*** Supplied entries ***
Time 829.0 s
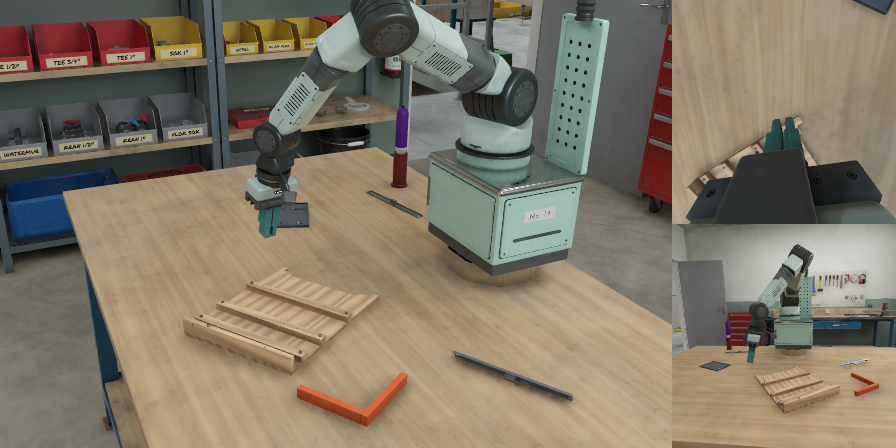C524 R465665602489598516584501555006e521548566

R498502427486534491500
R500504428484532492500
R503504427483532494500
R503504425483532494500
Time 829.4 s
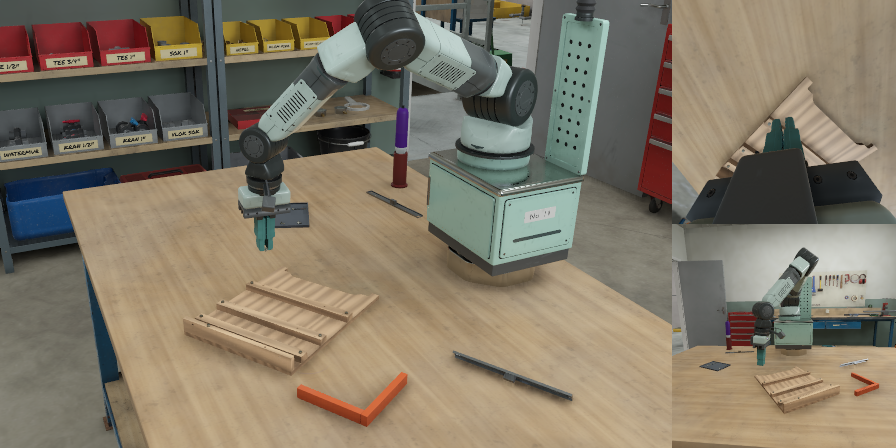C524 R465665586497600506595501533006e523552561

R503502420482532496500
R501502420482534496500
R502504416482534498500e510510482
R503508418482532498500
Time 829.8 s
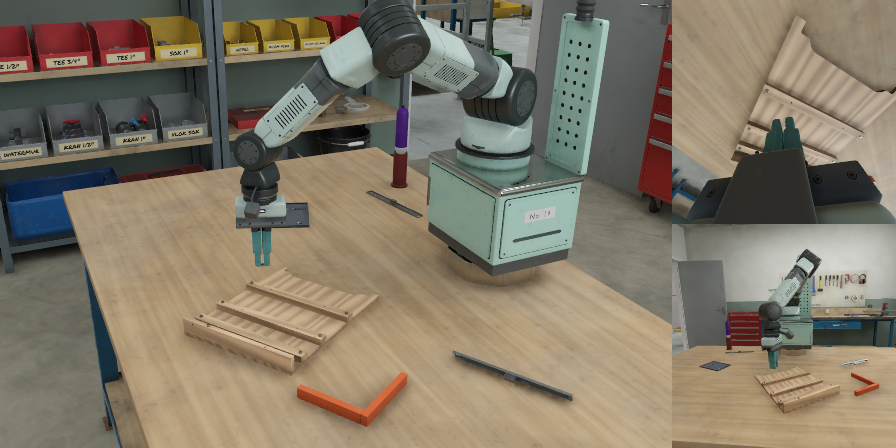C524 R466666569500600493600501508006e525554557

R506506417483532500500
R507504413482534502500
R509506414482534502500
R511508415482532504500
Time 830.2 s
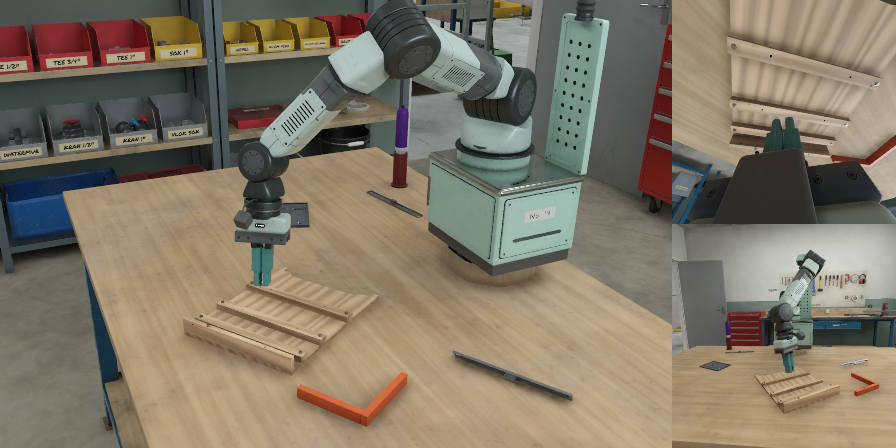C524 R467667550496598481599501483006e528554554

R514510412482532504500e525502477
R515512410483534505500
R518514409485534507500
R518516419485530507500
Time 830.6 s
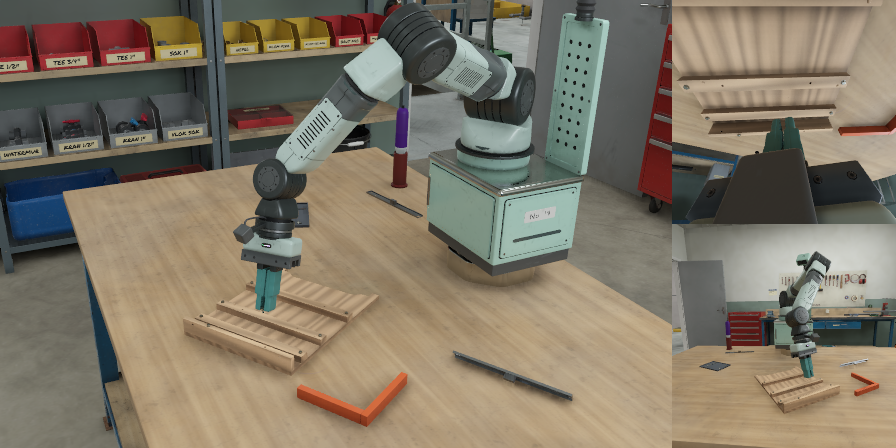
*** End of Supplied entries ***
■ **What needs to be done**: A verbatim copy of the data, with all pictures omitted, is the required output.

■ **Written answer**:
Time 829.0 s
C524 R465665602489598516584501555006e521548566

R498502427486534491500
R500504428484532492500
R503504427483532494500
R503504425483532494500
Time 829.4 s
C524 R465665586497600506595501533006e523552561

R503502420482532496500
R501502420482534496500
R502504416482534498500e510510482
R503508418482532498500
Time 829.8 s
C524 R466666569500600493600501508006e525554557

R506506417483532500500
R507504413482534502500
R509506414482534502500
R511508415482532504500
Time 830.2 s
C524 R467667550496598481599501483006e528554554

R514510412482532504500e525502477
R515512410483534505500
R518514409485534507500
R518516419485530507500
Time 830.6 s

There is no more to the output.